Your Online Commentary & Diversions for the first day of June '09:
• Review: "Holy cats!... Wolverton's illustrations [in The Wolverton Bible], done in the same unmistakable, stippled style that characterized his grotesqueries, show off the grim, the violent, and the destructive in the Old Testament, putting the blood and guts in the spotlight. The result is like no illustrated Bible you've ever seen... This is a side of Wolverton I never suspected, but it is perfectly him, humorous, grisly, mad and wonderful." - Cory Doctorow, Boing Boing
• Review/Profile: "...Unlovable by Esther Pearl Watson... was for me like discovering a nugget of gold in a sieve! ...really original and fun." - Lezinfo (translated from French)

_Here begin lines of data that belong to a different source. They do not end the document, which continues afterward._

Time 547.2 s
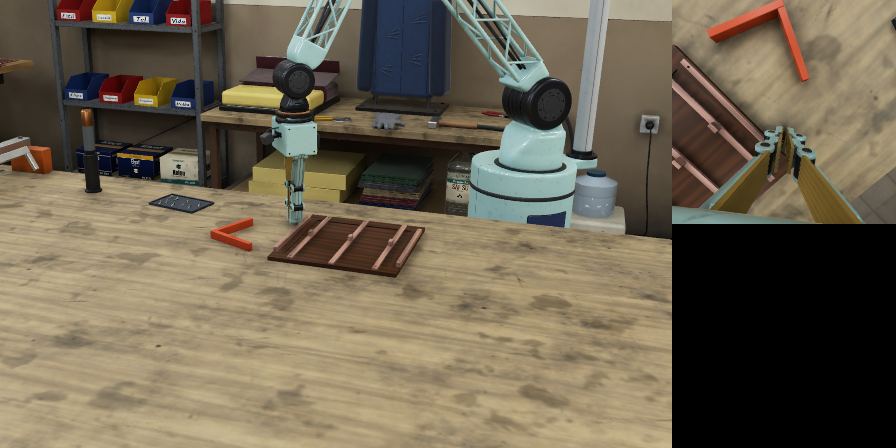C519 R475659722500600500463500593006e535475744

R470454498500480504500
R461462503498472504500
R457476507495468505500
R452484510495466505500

• Review: "With great candor and wit, [Peter] Bagge tackles [the] issues... in Everybody Is Stupid Except for Me, a collection of his strips from Reason Magazine. As in his previous works like Hate and The Bradleys, Bagge deftly manages to simultaneously anger and amuse the reader with his intensely personal stories about larger topical issues." - Rick Klaw, The SF Site: Nexus Graphica
• Review: "The Bradleys have more vices than virtues and Bagge explores them with a violent and insolent humor." - Intergalacticrobot (translated from Portuguese)
• Review: "...[T]he comics in this collection [of Blazing Combat] are astounding... The art is reproduced from 'the original printer’s films,' so the work is clear and detailed, with the washes and shading providing depth and a feeling of realism... The stories are still timely." - Johanna Draper Carlson, Comics Worth Reading
• Interview: The Comics Reporter's Tom Spurgeon talks to Bob Fingerman about his latest projects, including Connective Tissue. Sample quote: "I think if I did nothing but comics, I would end up hating comics. For a while there I was actually beginning to hate comics."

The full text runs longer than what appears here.